Lens Protocol - A decentralized social graph designed to give users control over their content and connections in a web3-native space. Lens Protocol stores post content on both Arweave and IPFS which is considerably more cost-effective than storing this data on-chain.

ABI - An ABI (Application Binary Interface) is a standardized method for interacting with smart contracts in a blockchain, defining how to call functions, how data is structured, and how results are interpreted. Subgraphs use ABIs to decode and index smart contract events and function calls, enabling the querying of blockchain data in an efficient and structured manner.

Data Source Templates - Data Source Templates are used for indexing dynamic data sources. There are two ways Data Source Templates are used in subgraphs: to index off-chain files and to programmatically add new contracts to index on runtime like proxy smart contracts or factories.

Proxy pattern smart contracts - This smart contract architecture consists of a single implementation smart contract and possibly many proxy smart contracts. Learn more about proxy pattern smart contracts by watching a video tutorial by Patrick Collins and reading documentation from OpenZeppelin.

A File Data Sources Use-Case

In the past, a subgraph indexing off-chain data was linear, which means that if the subgraph was triggered to initiate indexing off-chain data, the on-chain indexing would pause until the file was retrieved. Now, File Data Sources allows for parallel indexing of both on-chain and off-chain data simultaneously, improving sync speed and reliability. Due to these improvements, now is a great time to learn to build with File Data Sources!

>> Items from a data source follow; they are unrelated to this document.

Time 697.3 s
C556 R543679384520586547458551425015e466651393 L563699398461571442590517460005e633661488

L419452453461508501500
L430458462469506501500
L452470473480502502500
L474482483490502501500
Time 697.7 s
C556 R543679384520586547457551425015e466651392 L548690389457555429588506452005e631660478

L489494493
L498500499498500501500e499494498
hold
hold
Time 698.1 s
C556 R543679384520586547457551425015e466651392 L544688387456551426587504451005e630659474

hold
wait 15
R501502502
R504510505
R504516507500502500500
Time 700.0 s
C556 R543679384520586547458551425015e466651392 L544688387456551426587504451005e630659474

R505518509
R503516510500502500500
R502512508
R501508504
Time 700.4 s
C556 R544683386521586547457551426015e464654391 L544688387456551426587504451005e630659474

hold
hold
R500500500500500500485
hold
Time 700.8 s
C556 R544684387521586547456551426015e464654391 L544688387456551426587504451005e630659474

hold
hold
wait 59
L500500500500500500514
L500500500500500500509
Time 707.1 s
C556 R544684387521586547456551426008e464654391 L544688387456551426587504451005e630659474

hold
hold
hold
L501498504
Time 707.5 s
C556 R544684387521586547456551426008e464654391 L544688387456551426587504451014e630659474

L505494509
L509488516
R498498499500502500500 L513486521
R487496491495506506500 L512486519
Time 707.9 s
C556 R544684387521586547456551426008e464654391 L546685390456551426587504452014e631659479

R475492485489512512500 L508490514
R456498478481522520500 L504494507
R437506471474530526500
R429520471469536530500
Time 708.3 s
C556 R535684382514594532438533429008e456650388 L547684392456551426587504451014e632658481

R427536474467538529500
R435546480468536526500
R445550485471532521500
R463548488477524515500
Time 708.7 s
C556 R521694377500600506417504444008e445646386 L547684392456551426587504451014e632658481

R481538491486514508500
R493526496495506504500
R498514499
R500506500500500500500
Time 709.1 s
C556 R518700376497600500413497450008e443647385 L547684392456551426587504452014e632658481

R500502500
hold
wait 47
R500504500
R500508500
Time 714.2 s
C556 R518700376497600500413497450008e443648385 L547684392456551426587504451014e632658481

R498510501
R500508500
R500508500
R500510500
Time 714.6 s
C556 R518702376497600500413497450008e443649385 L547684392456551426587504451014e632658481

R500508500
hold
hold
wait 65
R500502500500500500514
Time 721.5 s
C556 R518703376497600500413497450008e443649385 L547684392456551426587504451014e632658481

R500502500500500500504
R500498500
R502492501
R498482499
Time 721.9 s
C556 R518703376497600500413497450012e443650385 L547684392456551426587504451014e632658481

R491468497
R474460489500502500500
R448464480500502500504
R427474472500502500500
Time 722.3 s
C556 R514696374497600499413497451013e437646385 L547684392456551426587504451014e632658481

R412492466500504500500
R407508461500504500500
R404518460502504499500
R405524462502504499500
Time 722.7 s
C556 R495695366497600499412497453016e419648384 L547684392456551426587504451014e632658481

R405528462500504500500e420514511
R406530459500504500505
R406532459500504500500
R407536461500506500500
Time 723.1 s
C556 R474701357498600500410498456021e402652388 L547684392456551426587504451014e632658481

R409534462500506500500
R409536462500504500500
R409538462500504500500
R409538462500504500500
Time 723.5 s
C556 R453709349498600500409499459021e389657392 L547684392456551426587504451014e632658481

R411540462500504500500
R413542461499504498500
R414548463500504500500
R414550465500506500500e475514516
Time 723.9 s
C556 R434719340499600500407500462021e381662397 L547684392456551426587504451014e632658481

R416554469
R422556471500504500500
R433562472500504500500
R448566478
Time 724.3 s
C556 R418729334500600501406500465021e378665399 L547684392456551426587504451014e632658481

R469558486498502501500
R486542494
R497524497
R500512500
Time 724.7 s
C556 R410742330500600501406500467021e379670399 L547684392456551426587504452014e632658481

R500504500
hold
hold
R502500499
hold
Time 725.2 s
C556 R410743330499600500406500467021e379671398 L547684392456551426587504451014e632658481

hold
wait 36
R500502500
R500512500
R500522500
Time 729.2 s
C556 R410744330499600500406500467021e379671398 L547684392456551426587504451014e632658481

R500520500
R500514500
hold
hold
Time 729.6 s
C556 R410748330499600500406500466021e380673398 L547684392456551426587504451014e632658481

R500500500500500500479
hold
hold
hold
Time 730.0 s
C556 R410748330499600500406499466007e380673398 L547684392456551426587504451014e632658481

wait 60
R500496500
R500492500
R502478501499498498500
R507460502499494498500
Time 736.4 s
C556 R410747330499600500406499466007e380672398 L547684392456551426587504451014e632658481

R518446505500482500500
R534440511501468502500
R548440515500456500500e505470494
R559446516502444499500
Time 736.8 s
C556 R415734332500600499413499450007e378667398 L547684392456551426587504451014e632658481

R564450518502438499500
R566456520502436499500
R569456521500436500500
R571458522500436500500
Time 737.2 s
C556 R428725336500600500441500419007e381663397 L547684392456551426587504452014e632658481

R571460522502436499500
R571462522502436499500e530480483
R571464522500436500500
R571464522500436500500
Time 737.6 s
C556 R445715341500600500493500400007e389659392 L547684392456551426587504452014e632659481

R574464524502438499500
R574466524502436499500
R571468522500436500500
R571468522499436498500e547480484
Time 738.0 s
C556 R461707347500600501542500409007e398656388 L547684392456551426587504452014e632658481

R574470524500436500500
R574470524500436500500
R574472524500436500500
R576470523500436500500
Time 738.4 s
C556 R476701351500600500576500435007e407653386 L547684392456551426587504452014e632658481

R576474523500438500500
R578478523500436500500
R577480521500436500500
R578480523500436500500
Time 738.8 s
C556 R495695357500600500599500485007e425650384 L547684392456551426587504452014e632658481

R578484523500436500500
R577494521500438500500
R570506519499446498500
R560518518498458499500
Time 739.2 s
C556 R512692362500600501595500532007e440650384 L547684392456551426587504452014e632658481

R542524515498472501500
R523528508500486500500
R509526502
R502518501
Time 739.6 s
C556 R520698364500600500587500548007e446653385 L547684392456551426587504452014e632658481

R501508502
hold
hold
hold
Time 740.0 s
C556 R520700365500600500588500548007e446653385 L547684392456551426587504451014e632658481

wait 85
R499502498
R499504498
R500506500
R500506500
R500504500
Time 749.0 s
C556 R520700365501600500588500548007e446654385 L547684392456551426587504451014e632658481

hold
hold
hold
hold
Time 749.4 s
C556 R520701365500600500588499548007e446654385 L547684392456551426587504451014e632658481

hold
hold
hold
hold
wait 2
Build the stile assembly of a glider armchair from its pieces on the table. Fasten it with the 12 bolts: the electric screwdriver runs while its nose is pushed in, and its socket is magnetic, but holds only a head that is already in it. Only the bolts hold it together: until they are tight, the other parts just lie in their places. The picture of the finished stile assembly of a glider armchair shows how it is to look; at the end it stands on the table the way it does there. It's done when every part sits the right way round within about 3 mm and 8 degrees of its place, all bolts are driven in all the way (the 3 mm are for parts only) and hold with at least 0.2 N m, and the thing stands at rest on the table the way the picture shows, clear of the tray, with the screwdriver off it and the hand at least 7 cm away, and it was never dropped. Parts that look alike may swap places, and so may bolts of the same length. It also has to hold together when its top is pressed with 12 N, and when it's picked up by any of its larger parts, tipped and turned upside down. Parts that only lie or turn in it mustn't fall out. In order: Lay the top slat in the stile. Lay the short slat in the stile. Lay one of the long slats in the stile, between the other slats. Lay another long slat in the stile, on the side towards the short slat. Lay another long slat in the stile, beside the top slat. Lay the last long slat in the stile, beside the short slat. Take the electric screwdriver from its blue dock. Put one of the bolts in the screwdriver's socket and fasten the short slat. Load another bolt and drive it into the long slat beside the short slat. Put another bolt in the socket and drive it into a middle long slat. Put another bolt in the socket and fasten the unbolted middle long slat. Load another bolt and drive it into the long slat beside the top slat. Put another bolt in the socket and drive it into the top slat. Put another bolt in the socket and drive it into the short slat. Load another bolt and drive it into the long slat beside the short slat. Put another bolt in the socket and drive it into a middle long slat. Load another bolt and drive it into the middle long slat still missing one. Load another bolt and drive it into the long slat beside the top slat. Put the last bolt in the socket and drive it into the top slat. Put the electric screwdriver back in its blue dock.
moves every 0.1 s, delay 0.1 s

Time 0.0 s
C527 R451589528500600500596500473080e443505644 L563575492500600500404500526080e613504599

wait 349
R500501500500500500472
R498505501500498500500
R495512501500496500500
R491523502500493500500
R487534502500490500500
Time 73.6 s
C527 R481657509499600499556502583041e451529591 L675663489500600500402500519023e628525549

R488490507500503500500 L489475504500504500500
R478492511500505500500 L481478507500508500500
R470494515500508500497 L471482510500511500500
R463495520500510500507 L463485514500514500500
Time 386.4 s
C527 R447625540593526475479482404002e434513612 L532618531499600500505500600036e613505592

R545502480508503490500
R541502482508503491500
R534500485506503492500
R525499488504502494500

Let’s start with a use case. Wouldn’t it be powerful to gather all of Lens Protocol’s posts, including the usernames of those who posted?

From this subgraph, we could perform numerous analyses such as trend analysis, influencer identification, content recommendation, and more using libraries such as Playgrounds or even create no-code dashboards from DappLooker.

Confirming Data Architecture and our Subgraph’s Specs

Before we start building, we need to confirm that there are both on-chain and off-chain data sources to trigger the indexing of our File Data Sources subgraph.

Most NFTs, including some Lens Protocol V1 posts, store their content and metadata in JSON files off-chain while storing their state on-chain. After confirming that Lens uses both IPFS and Arweave and has its proxy and implementation smart contracts on Polygon, we are ready to move onto creating our subgraph’s specs.

Here are the two key operations our subgraph will perform to properly index off-chain data:

  1. Gather file IDs from an On-chain Event
    • We will gather file IDs from an off-chain file from the PostCreated event. This event is defined on the LensHub Implementation Smart Contract and emits from the LensHub Proxy Smart Contract.
      • We will trigger File Data Sources indexing with these file IDs.
  2. Index off-chain files from Arweave and IPFS with File Data Sources
    • We will be gathering the post’s content from the JSON file stored on Arweave or IPFS and storing the file’s metadata in a PostContent entity in our subgraph.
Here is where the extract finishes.